However, quantum computers in development tend to be bugged with errors, which increase as more qubits are added, preventing large-scale quantum computers from being built. Consequently, the future of quantum computing relies heavily on materials science research. 

Carbon Nanotubes to Transform Quantum Computing

Carbon nanotubes (CNTs) could be the material that transforms quantum computing, overcoming the current limitations and enabling the development of scalable systems. This is backed by some of the most prominent players in the game, such as C12, a French quantum computing startup. During a recent talk at Q2B24 in Tokyo, Pierre Desjardins, CEO and co-founder of C12, talked about the potential of CNTs to transform the way quantum computers are built and the implications of this. 

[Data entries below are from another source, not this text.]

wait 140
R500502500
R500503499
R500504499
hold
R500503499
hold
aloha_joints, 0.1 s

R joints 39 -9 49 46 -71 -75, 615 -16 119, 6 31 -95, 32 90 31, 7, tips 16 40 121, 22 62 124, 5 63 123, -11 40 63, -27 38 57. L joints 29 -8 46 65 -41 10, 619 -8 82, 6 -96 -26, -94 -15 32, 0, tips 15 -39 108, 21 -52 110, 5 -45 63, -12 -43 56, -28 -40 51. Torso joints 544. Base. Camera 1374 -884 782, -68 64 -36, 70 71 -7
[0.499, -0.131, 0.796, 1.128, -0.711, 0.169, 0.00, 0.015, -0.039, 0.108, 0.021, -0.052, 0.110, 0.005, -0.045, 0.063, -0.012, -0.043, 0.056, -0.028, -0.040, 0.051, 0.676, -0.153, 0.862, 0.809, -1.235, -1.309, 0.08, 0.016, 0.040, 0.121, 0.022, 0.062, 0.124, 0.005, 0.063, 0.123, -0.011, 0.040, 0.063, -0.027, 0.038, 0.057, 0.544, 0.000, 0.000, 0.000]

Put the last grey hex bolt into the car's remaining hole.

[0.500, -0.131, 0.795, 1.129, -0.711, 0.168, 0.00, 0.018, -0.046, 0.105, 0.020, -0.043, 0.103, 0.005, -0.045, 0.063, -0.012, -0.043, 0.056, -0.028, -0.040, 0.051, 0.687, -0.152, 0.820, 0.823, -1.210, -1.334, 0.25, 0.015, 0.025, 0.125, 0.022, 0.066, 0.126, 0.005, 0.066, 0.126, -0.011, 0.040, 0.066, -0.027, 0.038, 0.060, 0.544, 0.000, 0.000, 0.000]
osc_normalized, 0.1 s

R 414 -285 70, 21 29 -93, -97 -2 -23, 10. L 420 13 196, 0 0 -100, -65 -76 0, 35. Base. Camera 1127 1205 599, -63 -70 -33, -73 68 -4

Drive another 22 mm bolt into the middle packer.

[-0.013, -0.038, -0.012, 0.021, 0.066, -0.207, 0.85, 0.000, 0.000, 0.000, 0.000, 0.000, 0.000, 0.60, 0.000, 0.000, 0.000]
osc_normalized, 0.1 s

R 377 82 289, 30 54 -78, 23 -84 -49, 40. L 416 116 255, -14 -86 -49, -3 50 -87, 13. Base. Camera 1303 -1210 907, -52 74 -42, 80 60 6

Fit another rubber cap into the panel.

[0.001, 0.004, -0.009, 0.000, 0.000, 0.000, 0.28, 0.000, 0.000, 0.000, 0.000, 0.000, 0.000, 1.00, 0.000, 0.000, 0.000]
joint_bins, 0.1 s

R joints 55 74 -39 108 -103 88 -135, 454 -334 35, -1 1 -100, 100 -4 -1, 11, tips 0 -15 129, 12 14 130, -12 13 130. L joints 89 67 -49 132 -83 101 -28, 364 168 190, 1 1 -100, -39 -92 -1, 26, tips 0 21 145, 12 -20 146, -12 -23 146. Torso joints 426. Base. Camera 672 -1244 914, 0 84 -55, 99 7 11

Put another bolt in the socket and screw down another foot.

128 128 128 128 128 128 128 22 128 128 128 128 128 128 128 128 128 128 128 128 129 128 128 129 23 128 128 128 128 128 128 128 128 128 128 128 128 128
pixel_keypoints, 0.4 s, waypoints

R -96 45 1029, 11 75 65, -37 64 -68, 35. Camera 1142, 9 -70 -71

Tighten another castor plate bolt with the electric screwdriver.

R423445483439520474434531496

Carbon nanotubes stand out for their extraordinary dimensions – only a few nanometers in width yet potentially spanning several microns to millimeters in length. This unique size enables them to bridge quantum mechanics and classical mechanics, creating an ideal environment for quantum computing. Their structure allows for the precise alignment of nanoparticles, similar to beads on a string, where each "bead" represents a qubit. Carbon nanotubes have the capacity to hold numerous qubits along their length and offer unparalleled potential for scalable, efficient quantum computing, making them essential to advancing the field. You can think of  CNTs as the material of choice to build and operate the next-gen quantum information highways. 

CNTs are also highly stable and can protect qubits from environmental interference, such as charge noise, which could disrupt operations. They also allow for the formation of ultra-pure qubits, reducing the chance of errors plaguing the development of scalable quantum computers. 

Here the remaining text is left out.